The Irish Terrier is one of the most famous Irish dog breeds. They are known for their working ability as well as their great companionship. Their original purpose was to be a watchdog in the Irish farms, and they were in charge of vermin control in Irish stables as well as farms in general.
Like many other working terriers, the Irish Terrier also has high energy levels that require daily activity to be properly spent. This characteristic makes them best suited for people who own ranches, farms, or houses with large, fenced yards.
If you live in an apartment, make sure that your Irish Terrier doesn’t spend too much time on their own and that you provide them with plenty of exercise and room to move around. If those needs are not provided for, they have a tendency, as all terriers do, to develop problematic and destructive behavior.
However, if all their physical needs are met, you will have the most loving and affectionate companion you can imagine.
16-20 in (41-51 cm)
25-27 lb (11-13 kg)
Dog Breed Characteristics
This is a high-energy dog that requires daily activity to spend his energy. Irish Terriers will enjoy all the fun activities such as long walks, hiking, canine sports, or just playing with their owner. To make this dog happy, you will have to devote your time to playing sessions if you don't want him to develop behavior problems.
In fact, they will become bored and destructive if they don't spend all their energy outside.
These dogs are generally affectionate towards people of their own family but are not the most trustworthy towards strangers they haven’t met before. If you combine these two characteristics, the result is a great watchdog. The Irish Terrier especially love children and has plenty of energy to follow and play with them without getting exhausted.
However, no matter what breed is in question or how well the dog has been trained, children and dogs should never play without supervision.
The Irish Terrier has a nickname, and it is “Daredevil.” It is a nickname that suits them pretty well as they are not the most tolerant towards other dogs. They can be aggressive and dominant, especially towards dogs of the same sex.
They are brave, fearless, and can be stubborn, which means they will pick a fight with much stronger and bigger dogs. It is not uncommon for dogs to get in a fight but it usually ends up when one dog backs down. The problem with Irish Terriers is that they never back down and will continue to fight despite suffering or inflicting serious damage and injuries.
They were bred to control vermin and keep watch over Irish farms, so it is no wonder they have a strong prey drive. They can learn to get along with other pets in the household but shouldn’t be trusted around smaller animals like ferrets, gerbils, or guinea pigs.
These dogs are light shedders and only shed somewhat heavier during the shedding season. They have a hard, wiry coat that grows close together. Their coat was meant to protect them from getting wet or from the rain while they were working. Some owners decide to clip their coats so the grooming takes even less effort.
The rest is basic care.
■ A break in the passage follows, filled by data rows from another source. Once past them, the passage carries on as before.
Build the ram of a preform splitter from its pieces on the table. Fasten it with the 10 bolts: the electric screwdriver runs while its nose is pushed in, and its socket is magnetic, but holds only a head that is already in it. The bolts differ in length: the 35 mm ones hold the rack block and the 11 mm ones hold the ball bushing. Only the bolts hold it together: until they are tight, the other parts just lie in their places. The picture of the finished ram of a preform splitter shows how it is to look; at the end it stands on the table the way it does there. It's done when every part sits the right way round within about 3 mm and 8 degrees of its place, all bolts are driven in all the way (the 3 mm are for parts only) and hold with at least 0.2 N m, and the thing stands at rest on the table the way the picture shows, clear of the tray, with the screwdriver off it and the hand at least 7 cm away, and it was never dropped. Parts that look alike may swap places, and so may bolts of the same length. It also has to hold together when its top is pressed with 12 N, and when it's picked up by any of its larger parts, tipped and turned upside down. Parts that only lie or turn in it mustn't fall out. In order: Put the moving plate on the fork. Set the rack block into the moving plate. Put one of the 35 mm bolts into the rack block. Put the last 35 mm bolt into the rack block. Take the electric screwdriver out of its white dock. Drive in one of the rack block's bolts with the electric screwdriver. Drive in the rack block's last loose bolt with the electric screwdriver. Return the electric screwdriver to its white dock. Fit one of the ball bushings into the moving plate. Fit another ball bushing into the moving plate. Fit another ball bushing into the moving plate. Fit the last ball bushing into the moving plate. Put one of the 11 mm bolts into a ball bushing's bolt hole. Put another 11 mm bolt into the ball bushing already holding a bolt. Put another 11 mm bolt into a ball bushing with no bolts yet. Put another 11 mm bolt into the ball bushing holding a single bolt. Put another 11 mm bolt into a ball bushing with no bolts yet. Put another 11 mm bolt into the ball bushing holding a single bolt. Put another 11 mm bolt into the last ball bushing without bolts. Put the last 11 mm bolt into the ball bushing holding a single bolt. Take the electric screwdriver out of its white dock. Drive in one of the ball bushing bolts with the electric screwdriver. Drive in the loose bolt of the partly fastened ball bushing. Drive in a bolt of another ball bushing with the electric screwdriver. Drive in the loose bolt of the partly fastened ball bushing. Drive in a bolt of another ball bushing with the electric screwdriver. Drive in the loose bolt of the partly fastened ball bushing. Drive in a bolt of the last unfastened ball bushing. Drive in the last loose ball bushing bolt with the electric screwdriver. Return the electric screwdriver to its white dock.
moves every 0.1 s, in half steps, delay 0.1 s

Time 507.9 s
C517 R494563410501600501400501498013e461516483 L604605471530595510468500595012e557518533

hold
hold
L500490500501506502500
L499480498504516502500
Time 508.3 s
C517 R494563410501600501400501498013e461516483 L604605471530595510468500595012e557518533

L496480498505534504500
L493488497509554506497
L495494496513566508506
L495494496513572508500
Trim their nails if they do not wear them out naturally, and brush their teeth at least three times per week so you prevent bacteria and tartar buildup.
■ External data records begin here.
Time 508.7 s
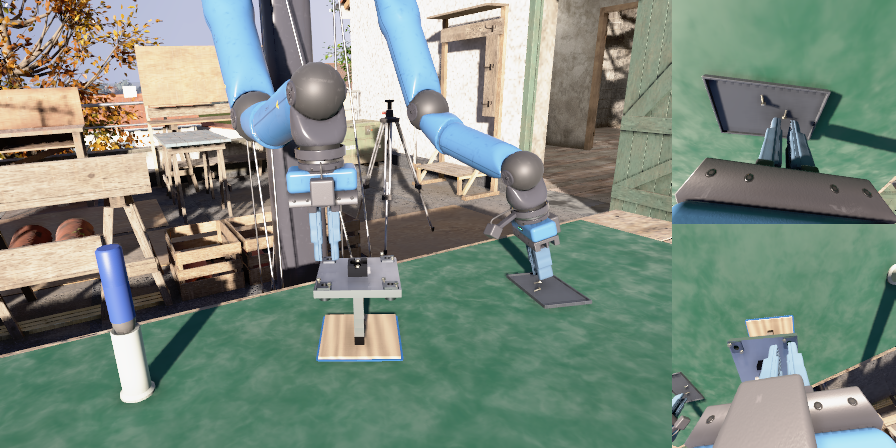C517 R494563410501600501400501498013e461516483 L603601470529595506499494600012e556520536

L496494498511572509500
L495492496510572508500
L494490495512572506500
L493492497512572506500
The Irish Terrier is generally considered a healthy breed, but they are prone to health issues and concerns like any other dog breed. These dogs have an average lifespan of 13-15 years.
When getting any breed, the breeder must show you the health tests that they have done for their breeding dogs. Dogs must be adequately tested because taking a chance and hoping that the puppy’s parents are healthy is a risk no one should ever take. Only healthy dogs should be bred because that is the only way to ensure that bloodlines will remain healthy and without any problems. Health problems associated with this breed are;
- Hypothyroidism - A health problem caused by the hyperproduction of hormones from the thyroid gland.
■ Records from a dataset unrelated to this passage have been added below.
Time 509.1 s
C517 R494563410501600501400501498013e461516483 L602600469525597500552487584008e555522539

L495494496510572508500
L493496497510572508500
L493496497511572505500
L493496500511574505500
- Hip dysplasia - Genetic problem affecting hips resulting from an improperly formed hip joint.
- Elbow Dysplasia - Usually, it affects large breeds and is caused by uneven growth of three bones making a dog’s elbow.
- Von Willebrand's Disease - A problem with blood clotting can affect humans and dogs.
If this breed is a good fit for you and/or your family, make sure that you find a registered and reputable Irish Terrier breeder that can provide you with a great dog that will be physically and mentally healthy. Ask the breeder to show you the health certificates of his breeding dogs and if you can, try and see what the puppy’s parents look like.
Buying a dog from a responsible breeder will cost you more money, but you can be sure you will get a healthy puppy. If you cannot buy a dog, we advise you to search for local animal shelters because there is a chance you can find an Irish Terrier dog in it.
When you bring your new puppy home, start with the training and socialization immediately. By doing so, you will end up with a well-behaved dog whom you can trust.
World Dog Finder team
Irish terriers originate from rural Ireland, and they were all-purpose farm dogs. They were used as watchdogs, flock guardians, and hunting companions. Irish Terriers developed in the breed as we know it today in the 1870s and they were officially recognized by the American Kennel Club in 1885.